Members of the French parliament on Thursday (20 October) voted to strengthen the Financial Transaction Tax (FTT), which has been in place since 2013. The rate will be raised from 0.2% to 0.3% and the tax base extended to cover day trading activities (a speculative form of trading where shares are bought and sold on the same day).
Adopted as part of the parliament’s examination of the 2017 budget, these measures will significantly boost the revenue generated by the tax and reverse the decline of the aid budget. French aid fell from 0.46% of gross national income (GNI) in 2011 to 0.37% on 2015. The international target is 0.7% of GNI.
In real terms, Paris has cut around €800 million from its international solidarity spending since 2012, part of a broader pattern of spending cuts imposed on the French public purse.
But MPs finally decided to force the government’s hand to obtain a meaningful increase to the budget to give them the means to cover the president’s promises.
President François Hollande pledged a €4 billion increase in official development assistance (ODA) by 2020, half of which would be dedicated to climate action. But the extra funds have yet to materialise.
Several levers for action
NGOs have estimated that the rate increase and the broadening of the tax base will generate an extra €4.5bn per year. In 2015, the tax brought in around €1bn, half of which was allocated to the development assistance budget.
A proposal to spend 25% of the revenue from this new and improved FTT on aid has already passed the committee stage.
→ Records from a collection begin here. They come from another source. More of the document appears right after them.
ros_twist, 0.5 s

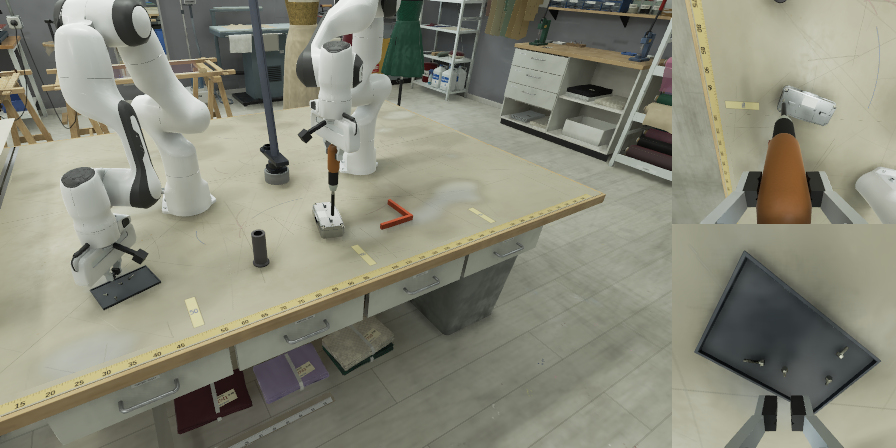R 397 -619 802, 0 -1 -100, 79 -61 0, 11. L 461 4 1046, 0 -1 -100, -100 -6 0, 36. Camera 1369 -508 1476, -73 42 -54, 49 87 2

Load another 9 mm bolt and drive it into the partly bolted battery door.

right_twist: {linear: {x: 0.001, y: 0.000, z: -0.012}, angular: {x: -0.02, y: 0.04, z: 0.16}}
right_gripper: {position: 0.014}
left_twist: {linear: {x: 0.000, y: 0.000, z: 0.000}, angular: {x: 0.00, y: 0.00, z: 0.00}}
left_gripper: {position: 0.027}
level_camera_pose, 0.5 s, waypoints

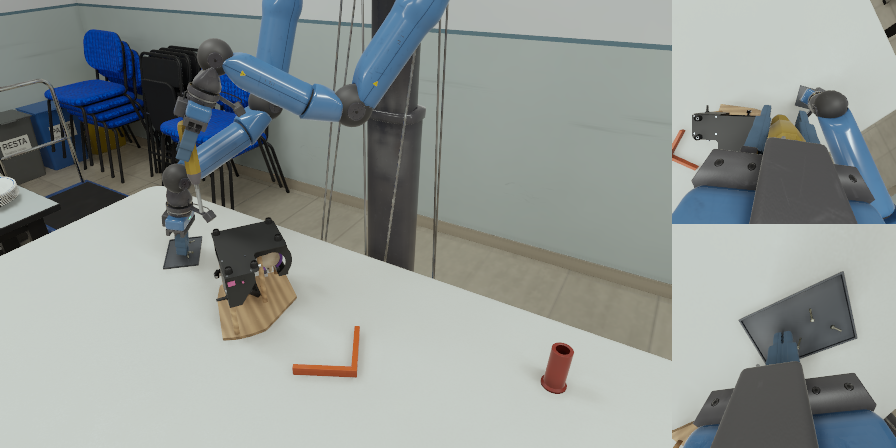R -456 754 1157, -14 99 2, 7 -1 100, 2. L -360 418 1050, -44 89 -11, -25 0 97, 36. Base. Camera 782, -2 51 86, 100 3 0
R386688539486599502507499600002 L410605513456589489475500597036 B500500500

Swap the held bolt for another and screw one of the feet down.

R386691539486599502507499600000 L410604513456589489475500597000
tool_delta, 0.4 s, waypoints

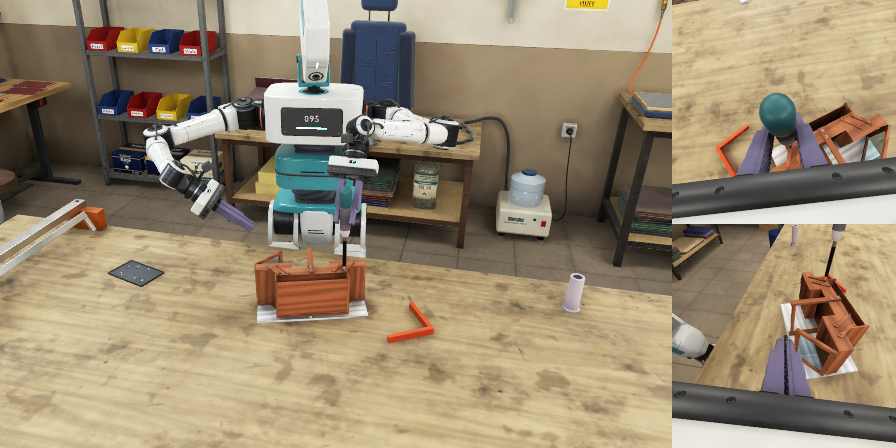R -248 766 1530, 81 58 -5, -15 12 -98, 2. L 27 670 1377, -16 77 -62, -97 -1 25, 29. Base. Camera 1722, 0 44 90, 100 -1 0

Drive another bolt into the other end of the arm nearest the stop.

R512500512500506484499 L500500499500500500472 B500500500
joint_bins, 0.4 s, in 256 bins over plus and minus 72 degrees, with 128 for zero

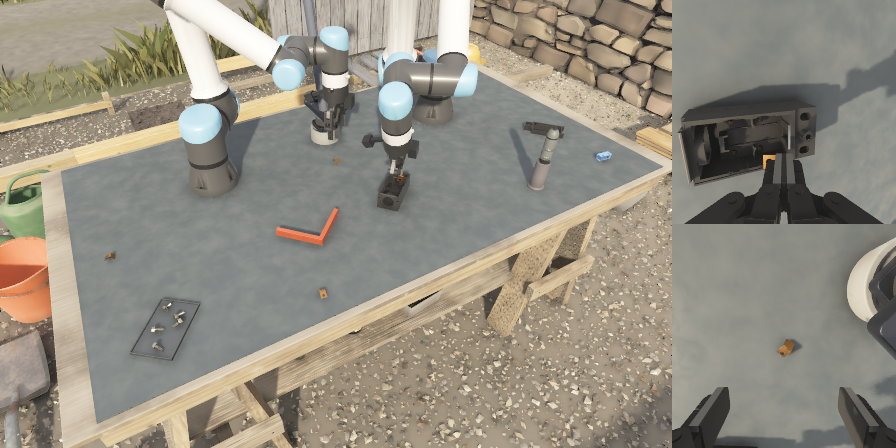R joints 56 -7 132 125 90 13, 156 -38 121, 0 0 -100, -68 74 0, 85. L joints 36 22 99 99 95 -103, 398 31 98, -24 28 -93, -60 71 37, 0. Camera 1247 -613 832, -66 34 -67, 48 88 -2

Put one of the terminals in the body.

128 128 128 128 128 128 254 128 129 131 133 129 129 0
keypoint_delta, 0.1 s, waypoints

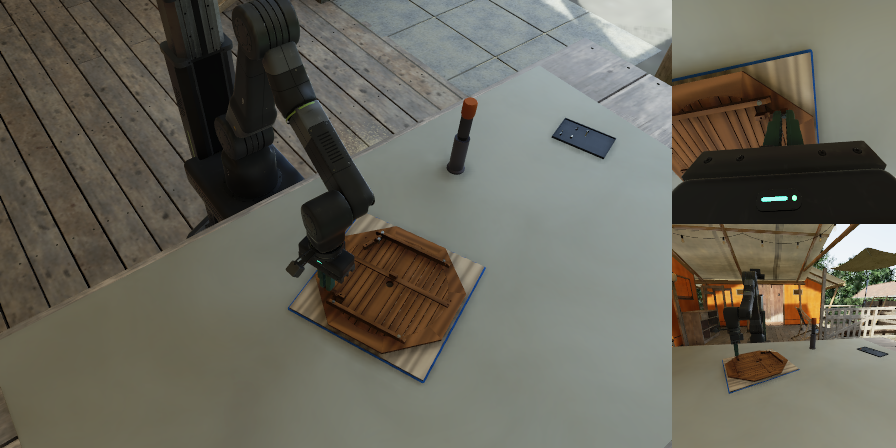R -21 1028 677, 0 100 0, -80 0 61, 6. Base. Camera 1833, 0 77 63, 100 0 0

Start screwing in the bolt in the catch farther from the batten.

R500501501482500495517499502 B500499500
If it is adopted in the French parliament’s plenary, it could increase the tax’s contribution to the ODA budget from €500m to €1.125bn.
And it may even place France back on track towards meeting its international commitments.
“These sums could allow France to keep its international promises on the fight against poverty and climate change, if they really are allocated to international solidarity efforts,” said Sandra Lhote Fernandes from Oxfam France.
The strengthened FTT adopted by MPs is something of a defeat for the socialist government. Michel Sapin, France’s minister of economy and finance, and Christian Eckert, the secretary of state for the budget, opposed the taxation of day trading, but supported the rate increase from 0.2% to 0.3%.
MPs had initially proposed an increase to 0.5%.
“Our follow-up to the parliamentary debate will confirm our commitment to making a meaningful international solidarity effort and we will be watching closely. Our experience over recent years has shown us that the government can go back on its promises at any moment,” said Pouria Amirshahi, a Socialist MP.
“This debate is not over and we call on members of parliament to stay vigilant. We also ask the government to respect the will of our national representatives and establish an ambitious and responsible FTT,” said Friederike Röder, the director of ONE France.
The French government has always argued that day trading should only have been covered by the FTT once the European version of the tax was up and running, for fear of diminishing Paris’ attractiveness as a financial centre.
The subject is all the more sensitive this year after the Brexit referendum, as the French capital hopes to seduce London’s bankers.
MPs last year voted to include day trading in the FTT, but the move was blocked by the French Constitutional Council.
This year, the argument that France should wait for the implementation of the European-level tax before strengthening its own FTT, appears to have reached the end of the line. After negotiating on the project since 2011, the ten European countries involved have only just reached an agreement. But the tax will not be implemented before 2018 or 2019.